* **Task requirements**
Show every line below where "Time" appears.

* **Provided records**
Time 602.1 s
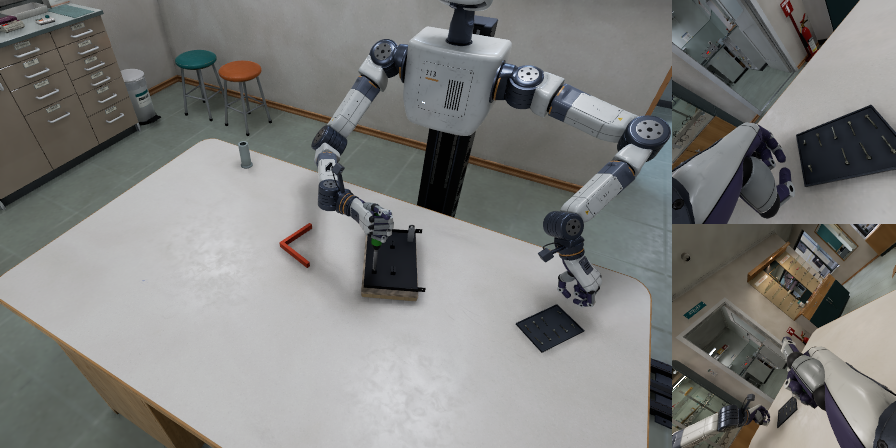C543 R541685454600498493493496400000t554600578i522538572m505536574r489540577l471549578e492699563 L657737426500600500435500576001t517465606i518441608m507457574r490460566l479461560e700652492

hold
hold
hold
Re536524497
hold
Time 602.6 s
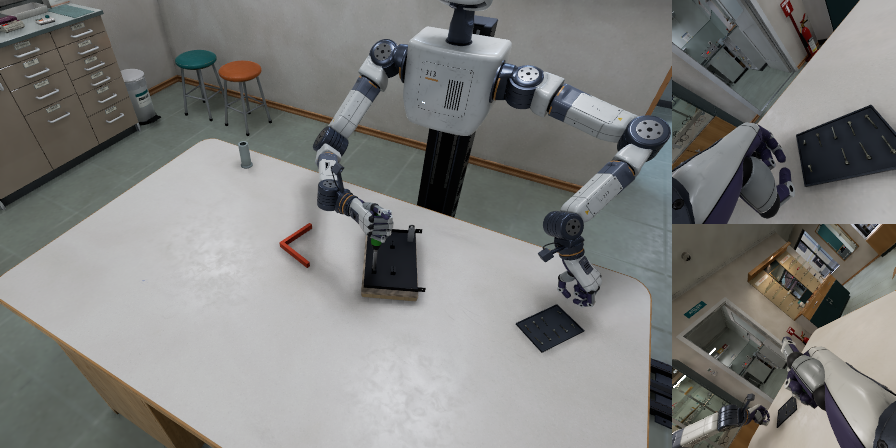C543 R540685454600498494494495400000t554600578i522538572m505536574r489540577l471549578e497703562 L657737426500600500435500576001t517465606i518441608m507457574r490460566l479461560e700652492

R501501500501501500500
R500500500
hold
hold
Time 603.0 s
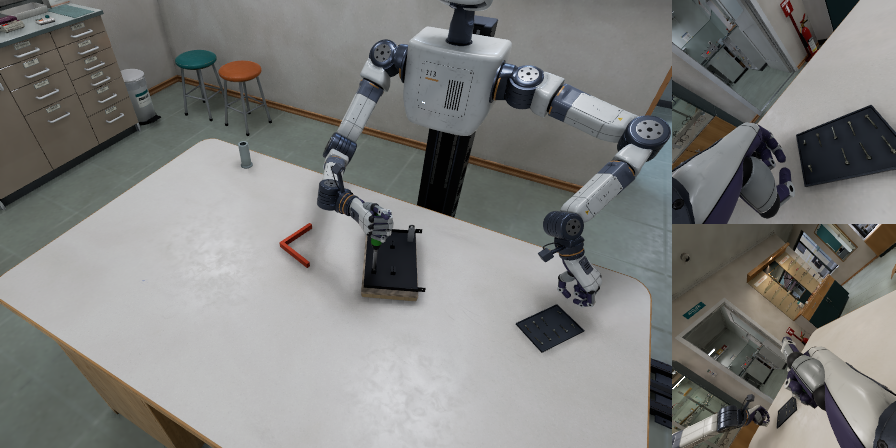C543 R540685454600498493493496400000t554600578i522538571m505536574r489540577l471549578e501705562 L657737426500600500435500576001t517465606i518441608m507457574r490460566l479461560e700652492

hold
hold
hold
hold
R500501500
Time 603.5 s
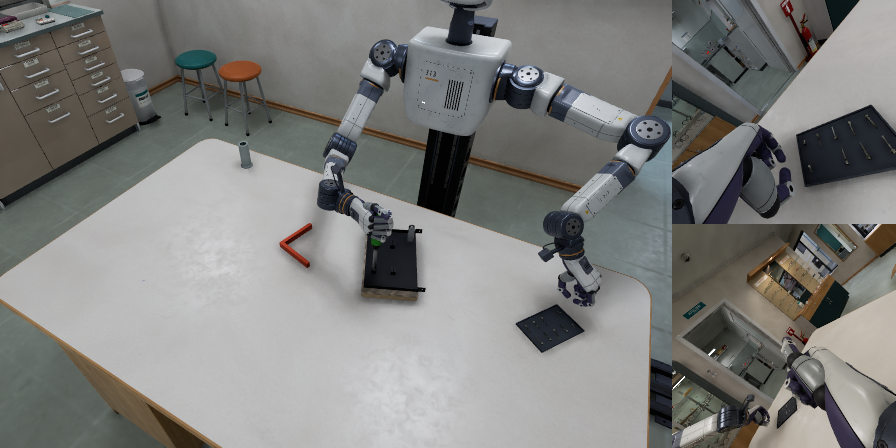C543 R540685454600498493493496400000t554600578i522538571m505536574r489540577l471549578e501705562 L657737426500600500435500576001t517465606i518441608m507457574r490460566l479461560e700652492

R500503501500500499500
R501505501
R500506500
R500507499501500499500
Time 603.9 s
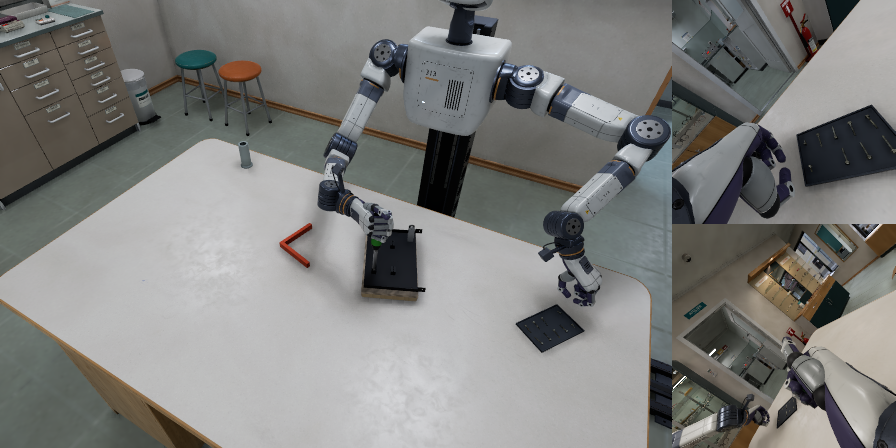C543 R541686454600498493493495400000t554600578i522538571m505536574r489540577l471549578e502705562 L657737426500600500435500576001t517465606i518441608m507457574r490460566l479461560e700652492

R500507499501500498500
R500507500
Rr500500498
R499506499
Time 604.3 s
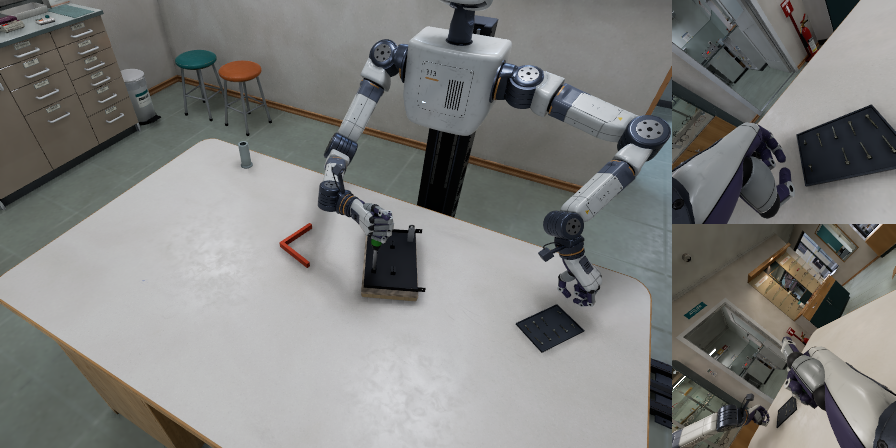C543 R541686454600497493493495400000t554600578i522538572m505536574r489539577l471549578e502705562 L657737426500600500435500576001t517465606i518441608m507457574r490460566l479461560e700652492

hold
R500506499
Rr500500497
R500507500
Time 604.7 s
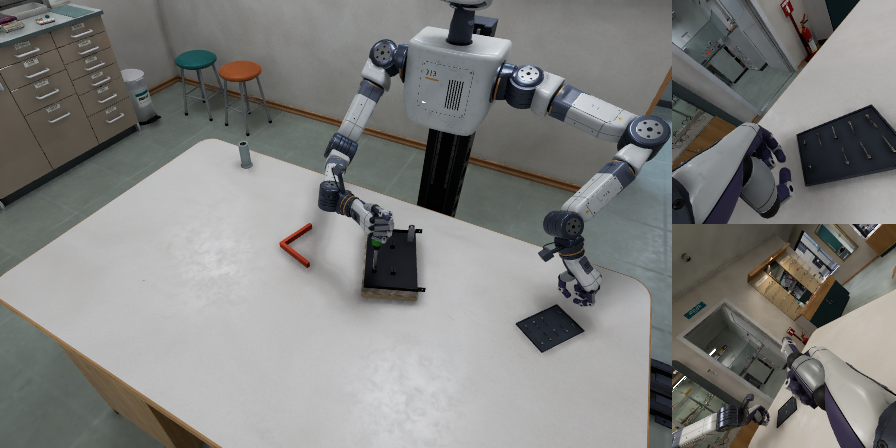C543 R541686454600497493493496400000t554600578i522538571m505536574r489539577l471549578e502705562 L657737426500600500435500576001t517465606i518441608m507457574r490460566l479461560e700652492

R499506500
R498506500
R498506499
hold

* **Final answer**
Time 602.1 s
Time 602.6 s
Time 603.0 s
Time 603.5 s
Time 603.9 s
Time 604.3 s
Time 604.7 s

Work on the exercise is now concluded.